Détails du match
OM - Metz (1-0) à la pause : Auba a rallumé la mèche
Une entame maîtrisée, un Vélodrome déjà chaud
On craignait l'entrée en matière laborieuse qu'on nous sert trop souvent cette saison, le genre de premier quart d'heure où on regarde l'adversaire jouer et où on commence à s'agacer. Raté. Dès le coup d'envoi, l'OM a posé le pied sur le ballon, enchaîné deux passes, cherché la profondeur.
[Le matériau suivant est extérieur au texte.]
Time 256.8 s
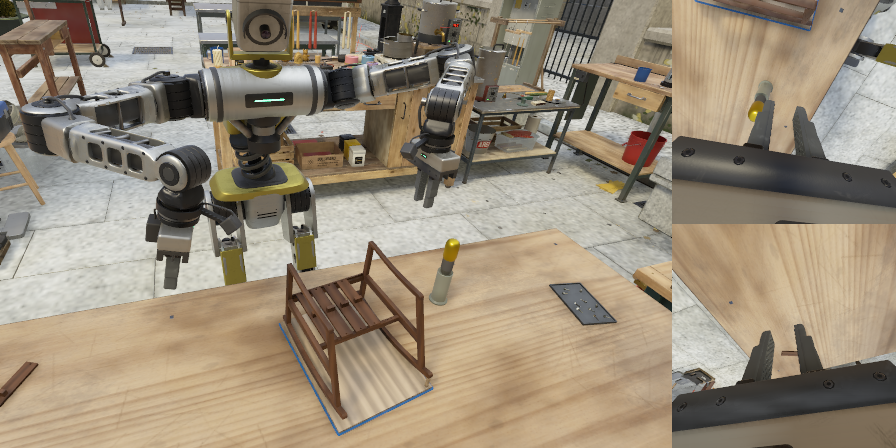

Metz, venu avec un bloc bas prudent, s'est retrouvé à défendre plus tôt que prévu. Le Vélodrome a senti le coup venir.
Le but d'Aubameyang à la 13e
Il a fallu treize minutes pour que ça craque. Un ballon qui traîne un peu trop longtemps dans la surface lorraine, un appel dans le dos de la défense, et Pierre-Emerick Aubameyang qui se jette au premier poteau pour pousser le ballon au fond. 1-0. Le genre de but qu'il claquait déjà à Dortmund il y a dix ans, avec cet instinct qui ne prévient pas. Le Vélodrome s'est levé d'un bloc, et pour la première fois depuis longtemps on a eu l'impression qu'on pouvait enfin respirer un peu.
Gestion et petite frayeur avant la pause
La suite a été plus fermée. Metz s'est replié, les espaces se sont réduits, et on a eu plus de mal à trouver la deuxième passe décisive. Højbjerg et Timber ont tenu la baraque au milieu, Paixão a grillé une cartouche côté gauche sans trouver la bonne sortie. Gouiri a multiplié les appels dans le vide. Et juste au moment où on pensait que la mi-temps s'étirerait tranquillement, Facundo Medina s'est offert un carton jaune pour une faute bête à la 45e. Un rappel à l'ordre : on n'est jamais à l'abri d'une connerie individuelle.
Ce qu'on attend de la seconde période
Un deuxième but rapide, pour de bon. Parce qu'avec ce groupe et cette saison, un 1-0 au Vélodrome reste une ligne sur le fil. Il faut tuer le match avant l'heure de jeu, ne pas laisser Metz croire à un mauvais coup, et surtout gérer Medina sur carton pour ne pas finir à dix. Trois points qui vaudraient cher dans la course au haut du tableau, à un moment où chaque rendez-vous du calendrier OM peut faire basculer la suite de la saison au classement Ligue 1. Allez, on revient et on plie l'affaire.